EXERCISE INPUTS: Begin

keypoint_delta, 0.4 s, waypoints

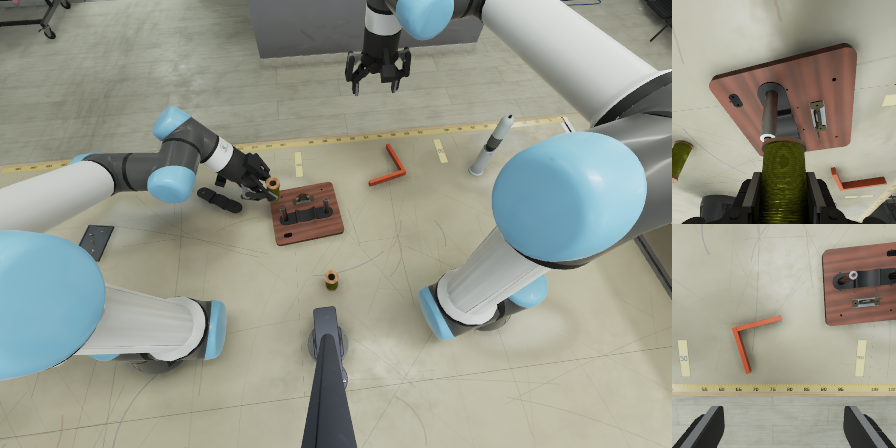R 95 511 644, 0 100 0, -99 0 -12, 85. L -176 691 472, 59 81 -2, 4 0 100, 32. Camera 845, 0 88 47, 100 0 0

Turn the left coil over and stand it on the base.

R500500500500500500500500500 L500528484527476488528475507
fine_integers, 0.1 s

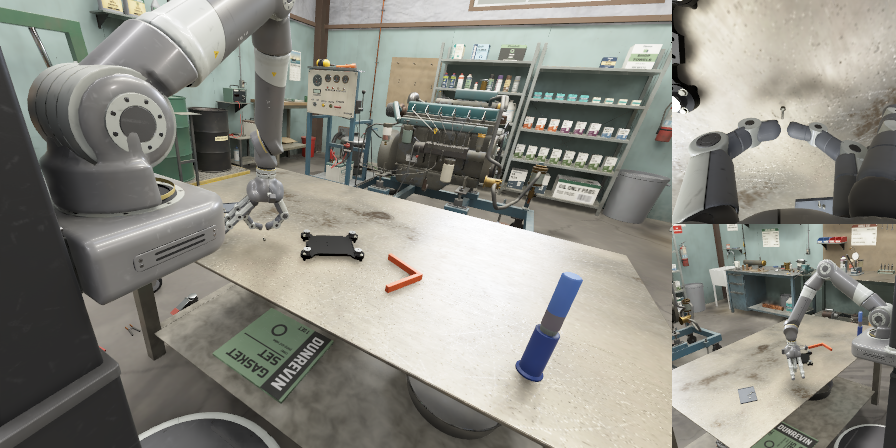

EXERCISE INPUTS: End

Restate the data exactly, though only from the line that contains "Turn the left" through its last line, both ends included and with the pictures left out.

Turn the left coil over and stand it on the base.

R500500500500500500500500500 L500528484527476488528475507
fine_integers, 0.1 s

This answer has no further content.